没想到还真收到了好心人的联系方式,但只有一个邮箱,连电话都没有。
所以时微才能读到大学,中途又接受了禾阿姨的建议,被资助着出了国。时微很感激禾阿姨,拼命勤工俭学,一有钱就打回到给她汇款的银行卡里,加上写歌来卖的收入,也算是将钱还了一半。
哦,就连她的姓氏,都是时微百般试探才问出来的,那时对方可能不堪其扰,只回了一个字:禾。
至于禾阿姨是男是女,多大年纪,时微更是一问三不知,只是觉得对方囊中如此宽裕,性格又沉稳,年纪应该不小,加上说话像女人,这才喊了声阿姨。

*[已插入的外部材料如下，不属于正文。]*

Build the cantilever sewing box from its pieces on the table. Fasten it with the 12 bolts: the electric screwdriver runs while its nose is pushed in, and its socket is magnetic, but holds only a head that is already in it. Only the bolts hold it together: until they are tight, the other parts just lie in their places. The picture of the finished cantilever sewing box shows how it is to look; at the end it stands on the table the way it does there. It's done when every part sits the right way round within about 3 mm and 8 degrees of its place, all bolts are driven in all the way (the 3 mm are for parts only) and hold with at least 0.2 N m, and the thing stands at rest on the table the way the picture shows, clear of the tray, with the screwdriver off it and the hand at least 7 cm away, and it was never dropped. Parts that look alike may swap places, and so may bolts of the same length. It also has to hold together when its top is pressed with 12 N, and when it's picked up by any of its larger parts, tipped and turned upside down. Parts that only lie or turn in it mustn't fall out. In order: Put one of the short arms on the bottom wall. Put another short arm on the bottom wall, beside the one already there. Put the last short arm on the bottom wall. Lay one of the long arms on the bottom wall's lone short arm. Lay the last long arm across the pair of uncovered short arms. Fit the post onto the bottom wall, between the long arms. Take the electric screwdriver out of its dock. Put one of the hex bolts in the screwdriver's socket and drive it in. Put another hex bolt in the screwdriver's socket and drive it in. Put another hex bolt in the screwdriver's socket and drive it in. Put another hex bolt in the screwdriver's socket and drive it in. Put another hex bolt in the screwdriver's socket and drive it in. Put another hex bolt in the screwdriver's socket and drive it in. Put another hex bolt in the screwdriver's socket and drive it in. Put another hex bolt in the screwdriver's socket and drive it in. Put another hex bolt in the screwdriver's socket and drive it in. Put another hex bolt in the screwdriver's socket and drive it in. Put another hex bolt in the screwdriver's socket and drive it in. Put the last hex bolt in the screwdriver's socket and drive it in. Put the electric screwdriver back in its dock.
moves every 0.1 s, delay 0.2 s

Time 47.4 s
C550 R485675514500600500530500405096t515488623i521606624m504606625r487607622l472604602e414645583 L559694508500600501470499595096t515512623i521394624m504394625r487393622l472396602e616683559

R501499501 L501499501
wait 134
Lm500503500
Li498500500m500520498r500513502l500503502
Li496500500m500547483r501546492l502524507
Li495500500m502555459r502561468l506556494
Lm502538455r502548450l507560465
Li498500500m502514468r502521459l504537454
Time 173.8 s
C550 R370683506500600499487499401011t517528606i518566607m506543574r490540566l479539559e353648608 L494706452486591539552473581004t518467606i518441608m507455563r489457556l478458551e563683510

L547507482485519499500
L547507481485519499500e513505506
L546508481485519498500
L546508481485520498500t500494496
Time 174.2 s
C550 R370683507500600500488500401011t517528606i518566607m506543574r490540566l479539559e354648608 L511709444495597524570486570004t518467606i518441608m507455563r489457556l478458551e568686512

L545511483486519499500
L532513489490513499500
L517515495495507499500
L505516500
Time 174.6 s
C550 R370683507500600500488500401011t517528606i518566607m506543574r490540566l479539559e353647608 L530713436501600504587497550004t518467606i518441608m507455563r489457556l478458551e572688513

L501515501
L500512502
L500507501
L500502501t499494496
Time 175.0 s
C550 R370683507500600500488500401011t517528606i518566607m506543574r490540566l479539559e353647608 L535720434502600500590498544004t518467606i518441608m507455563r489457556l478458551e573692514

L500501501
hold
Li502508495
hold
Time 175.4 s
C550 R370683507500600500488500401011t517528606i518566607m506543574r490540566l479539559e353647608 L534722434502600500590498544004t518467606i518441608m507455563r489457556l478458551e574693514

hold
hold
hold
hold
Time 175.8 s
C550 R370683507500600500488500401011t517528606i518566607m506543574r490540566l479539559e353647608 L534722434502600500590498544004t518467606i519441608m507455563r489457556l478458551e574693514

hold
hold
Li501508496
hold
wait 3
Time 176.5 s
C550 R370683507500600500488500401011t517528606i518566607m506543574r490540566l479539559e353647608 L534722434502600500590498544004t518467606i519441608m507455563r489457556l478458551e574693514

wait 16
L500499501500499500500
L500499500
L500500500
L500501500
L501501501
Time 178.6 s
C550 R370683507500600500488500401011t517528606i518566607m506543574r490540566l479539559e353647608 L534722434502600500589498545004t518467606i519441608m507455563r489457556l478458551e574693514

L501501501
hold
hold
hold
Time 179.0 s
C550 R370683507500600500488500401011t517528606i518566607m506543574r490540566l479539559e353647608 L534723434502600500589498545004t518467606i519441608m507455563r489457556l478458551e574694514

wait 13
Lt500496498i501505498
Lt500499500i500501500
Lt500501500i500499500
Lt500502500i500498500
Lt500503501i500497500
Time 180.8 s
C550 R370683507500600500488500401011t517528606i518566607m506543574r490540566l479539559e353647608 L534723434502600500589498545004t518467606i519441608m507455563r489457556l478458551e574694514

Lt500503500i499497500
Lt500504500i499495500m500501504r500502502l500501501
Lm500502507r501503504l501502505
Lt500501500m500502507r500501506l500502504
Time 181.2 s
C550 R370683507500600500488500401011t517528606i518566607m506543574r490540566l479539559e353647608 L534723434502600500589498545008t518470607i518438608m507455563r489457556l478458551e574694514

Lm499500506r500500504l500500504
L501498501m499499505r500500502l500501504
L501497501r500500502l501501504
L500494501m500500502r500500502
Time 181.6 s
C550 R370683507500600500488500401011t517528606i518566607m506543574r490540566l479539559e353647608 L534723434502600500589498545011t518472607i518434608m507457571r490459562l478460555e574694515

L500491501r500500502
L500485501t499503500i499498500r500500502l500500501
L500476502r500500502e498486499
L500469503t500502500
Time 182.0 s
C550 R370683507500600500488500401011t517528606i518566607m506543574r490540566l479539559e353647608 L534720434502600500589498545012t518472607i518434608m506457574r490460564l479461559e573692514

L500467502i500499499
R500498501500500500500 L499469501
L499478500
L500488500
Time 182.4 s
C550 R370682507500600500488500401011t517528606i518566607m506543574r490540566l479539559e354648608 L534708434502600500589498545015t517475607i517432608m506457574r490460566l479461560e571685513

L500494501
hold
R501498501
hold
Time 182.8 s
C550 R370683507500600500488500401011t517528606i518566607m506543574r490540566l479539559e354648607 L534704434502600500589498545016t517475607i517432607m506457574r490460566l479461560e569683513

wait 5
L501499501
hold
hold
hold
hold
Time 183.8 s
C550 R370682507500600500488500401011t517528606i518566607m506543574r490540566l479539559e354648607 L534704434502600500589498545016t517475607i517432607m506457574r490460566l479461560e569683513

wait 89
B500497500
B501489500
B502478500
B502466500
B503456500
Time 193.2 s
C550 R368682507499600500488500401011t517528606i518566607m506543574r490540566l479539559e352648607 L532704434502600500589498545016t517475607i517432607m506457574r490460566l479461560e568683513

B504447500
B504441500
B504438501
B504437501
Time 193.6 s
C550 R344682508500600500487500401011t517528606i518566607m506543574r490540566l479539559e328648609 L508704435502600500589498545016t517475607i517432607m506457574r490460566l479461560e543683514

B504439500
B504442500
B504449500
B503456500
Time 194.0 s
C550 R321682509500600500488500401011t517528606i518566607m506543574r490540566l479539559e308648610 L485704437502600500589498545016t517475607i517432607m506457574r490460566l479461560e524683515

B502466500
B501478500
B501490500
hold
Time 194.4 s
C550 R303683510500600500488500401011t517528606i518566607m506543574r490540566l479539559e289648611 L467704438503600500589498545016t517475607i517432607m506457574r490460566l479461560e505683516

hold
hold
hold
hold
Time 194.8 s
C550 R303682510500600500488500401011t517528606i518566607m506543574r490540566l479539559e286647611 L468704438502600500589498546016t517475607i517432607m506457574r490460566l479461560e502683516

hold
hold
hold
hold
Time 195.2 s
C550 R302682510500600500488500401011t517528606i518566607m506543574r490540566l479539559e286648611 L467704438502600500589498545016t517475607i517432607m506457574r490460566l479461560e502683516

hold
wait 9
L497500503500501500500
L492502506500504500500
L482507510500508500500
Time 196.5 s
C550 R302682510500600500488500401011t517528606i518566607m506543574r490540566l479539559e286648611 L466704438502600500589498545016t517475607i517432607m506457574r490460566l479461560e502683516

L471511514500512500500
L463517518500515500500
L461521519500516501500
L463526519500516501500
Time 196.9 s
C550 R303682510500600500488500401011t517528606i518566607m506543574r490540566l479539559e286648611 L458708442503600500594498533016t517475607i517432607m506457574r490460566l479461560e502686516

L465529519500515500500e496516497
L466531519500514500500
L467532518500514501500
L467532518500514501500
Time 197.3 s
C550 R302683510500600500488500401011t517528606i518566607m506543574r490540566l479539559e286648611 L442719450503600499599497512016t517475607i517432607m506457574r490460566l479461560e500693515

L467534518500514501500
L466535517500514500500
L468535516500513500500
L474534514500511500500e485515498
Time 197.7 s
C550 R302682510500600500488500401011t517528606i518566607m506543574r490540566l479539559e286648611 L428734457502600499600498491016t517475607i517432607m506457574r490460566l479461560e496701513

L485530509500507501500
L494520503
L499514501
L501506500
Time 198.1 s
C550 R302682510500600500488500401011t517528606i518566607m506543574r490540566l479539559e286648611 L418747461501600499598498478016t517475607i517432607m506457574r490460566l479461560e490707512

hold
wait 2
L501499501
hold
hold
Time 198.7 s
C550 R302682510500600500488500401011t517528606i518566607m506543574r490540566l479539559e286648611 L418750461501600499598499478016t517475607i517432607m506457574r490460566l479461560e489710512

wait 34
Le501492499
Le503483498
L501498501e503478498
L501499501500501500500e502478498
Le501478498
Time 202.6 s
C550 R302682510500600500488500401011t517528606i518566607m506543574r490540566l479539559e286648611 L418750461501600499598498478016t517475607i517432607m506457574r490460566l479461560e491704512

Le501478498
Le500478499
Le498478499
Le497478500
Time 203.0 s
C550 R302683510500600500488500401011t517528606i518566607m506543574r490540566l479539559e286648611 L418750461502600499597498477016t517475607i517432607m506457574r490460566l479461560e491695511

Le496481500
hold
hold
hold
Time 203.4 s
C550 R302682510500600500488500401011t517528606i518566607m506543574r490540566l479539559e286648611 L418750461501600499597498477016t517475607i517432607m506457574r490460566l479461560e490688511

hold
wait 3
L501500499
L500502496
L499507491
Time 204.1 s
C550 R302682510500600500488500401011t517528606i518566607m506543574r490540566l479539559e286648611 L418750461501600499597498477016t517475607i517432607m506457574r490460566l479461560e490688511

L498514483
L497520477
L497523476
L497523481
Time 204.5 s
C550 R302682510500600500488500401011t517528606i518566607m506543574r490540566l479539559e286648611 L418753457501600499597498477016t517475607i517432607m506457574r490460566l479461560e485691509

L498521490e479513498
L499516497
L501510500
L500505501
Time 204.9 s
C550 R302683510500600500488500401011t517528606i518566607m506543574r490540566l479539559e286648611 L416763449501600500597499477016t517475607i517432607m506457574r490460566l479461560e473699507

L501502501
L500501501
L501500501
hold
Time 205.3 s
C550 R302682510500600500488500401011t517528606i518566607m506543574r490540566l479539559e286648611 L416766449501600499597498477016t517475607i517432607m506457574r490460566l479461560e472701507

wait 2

而对方也没反驳,所以自然而然的,时微觉得自己猜对了。
这个时间发邮件,对面当然不会有回复,所以时微关掉了手机,闭目养神。
过了大概一刻钟,她又睁开眼,无奈地用手把自己撑起来,小心翼翼地下了床,走向卫生间。
她没有按铃请人帮忙,毕竟只是皮外伤,不好意思麻烦护工。
住院区的走廊很昏暗,这个点大多数病人都睡了,安静得要命,只有时微自己的脚步声擦着地回荡。
时微觉得高估了自己,她的腿如今已经青了一大片,比刚摔的时候感觉更疼,每走一步路都在撕扯皮肉。
但人已经走了一条走廊,卫生间还在前面拐弯处,去也不是,回也不是。时微脑门儿上出了汗,转了个身,腿一软就要往墙上靠。
忽然,她感觉腰间多了个什么东西,那东西软软的环绕她腰,拦住了下滑的身体。
时微靠墙的动作被阻碍,一时没站稳,张牙舞爪着往前扑。
随后,一头栽进了女人喷香的怀抱。